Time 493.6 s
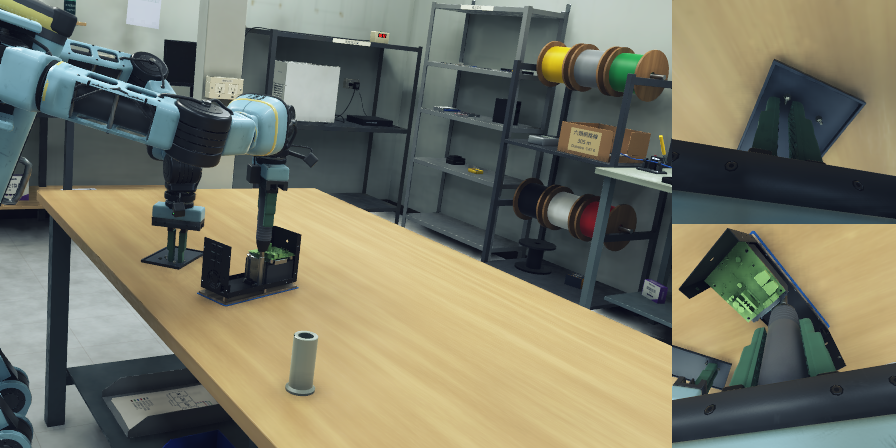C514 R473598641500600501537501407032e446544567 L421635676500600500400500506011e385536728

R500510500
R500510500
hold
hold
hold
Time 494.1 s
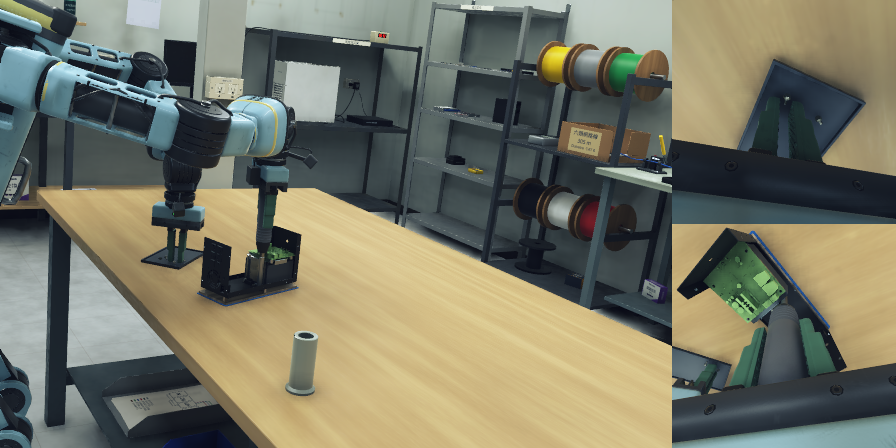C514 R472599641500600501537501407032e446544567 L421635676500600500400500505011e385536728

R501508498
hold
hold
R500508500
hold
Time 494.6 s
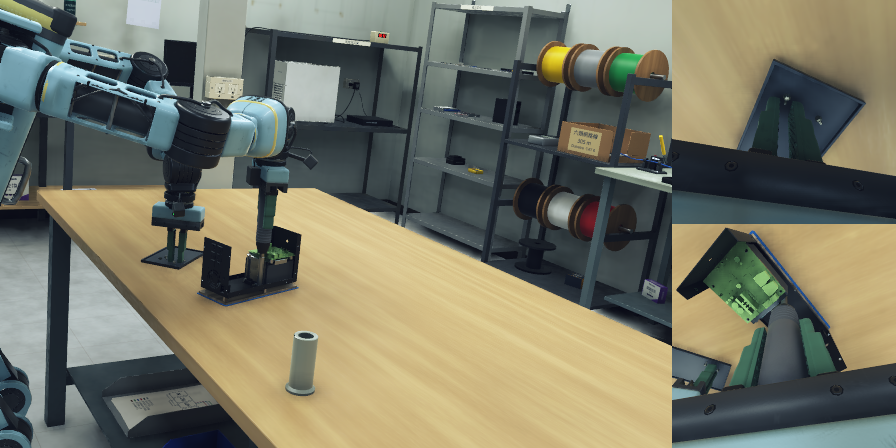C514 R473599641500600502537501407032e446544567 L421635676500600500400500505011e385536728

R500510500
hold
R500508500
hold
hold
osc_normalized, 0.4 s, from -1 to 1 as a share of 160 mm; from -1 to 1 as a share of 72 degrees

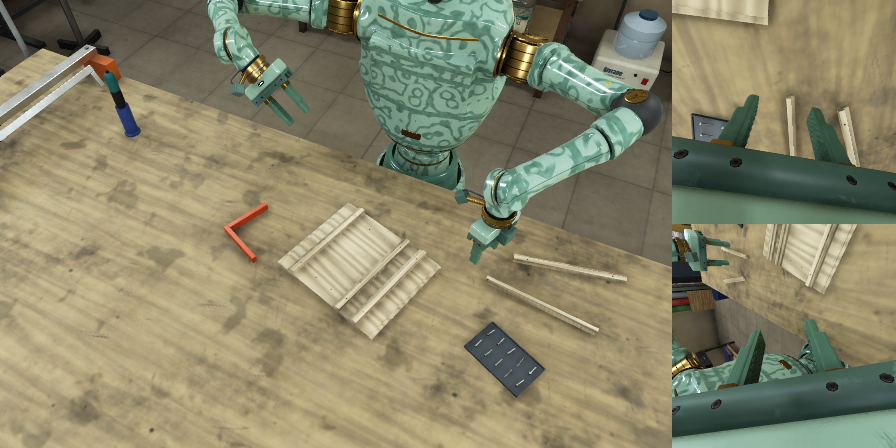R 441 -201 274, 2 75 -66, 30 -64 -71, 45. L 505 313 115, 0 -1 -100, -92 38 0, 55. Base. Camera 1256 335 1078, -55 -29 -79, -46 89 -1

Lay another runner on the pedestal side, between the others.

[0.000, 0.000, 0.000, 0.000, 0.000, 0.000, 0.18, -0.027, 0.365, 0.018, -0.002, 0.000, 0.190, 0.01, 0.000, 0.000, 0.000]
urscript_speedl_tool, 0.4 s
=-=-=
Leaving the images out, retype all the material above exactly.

Time 493.6 s
C514 R473598641500600501537501407032e446544567 L421635676500600500400500506011e385536728

R500510500
R500510500
hold
hold
hold
Time 494.1 s
C514 R472599641500600501537501407032e446544567 L421635676500600500400500505011e385536728

R501508498
hold
hold
R500508500
hold
Time 494.6 s
C514 R473599641500600502537501407032e446544567 L421635676500600500400500505011e385536728

R500510500
hold
R500508500
hold
hold
osc_normalized, 0.4 s, from -1 to 1 as a share of 160 mm; from -1 to 1 as a share of 72 degrees

R 441 -201 274, 2 75 -66, 30 -64 -71, 45. L 505 313 115, 0 -1 -100, -92 38 0, 55. Base. Camera 1256 335 1078, -55 -29 -79, -46 89 -1

Lay another runner on the pedestal side, between the others.

[0.000, 0.000, 0.000, 0.000, 0.000, 0.000, 0.18, -0.027, 0.365, 0.018, -0.002, 0.000, 0.190, 0.01, 0.000, 0.000, 0.000]
urscript_speedl_tool, 0.4 s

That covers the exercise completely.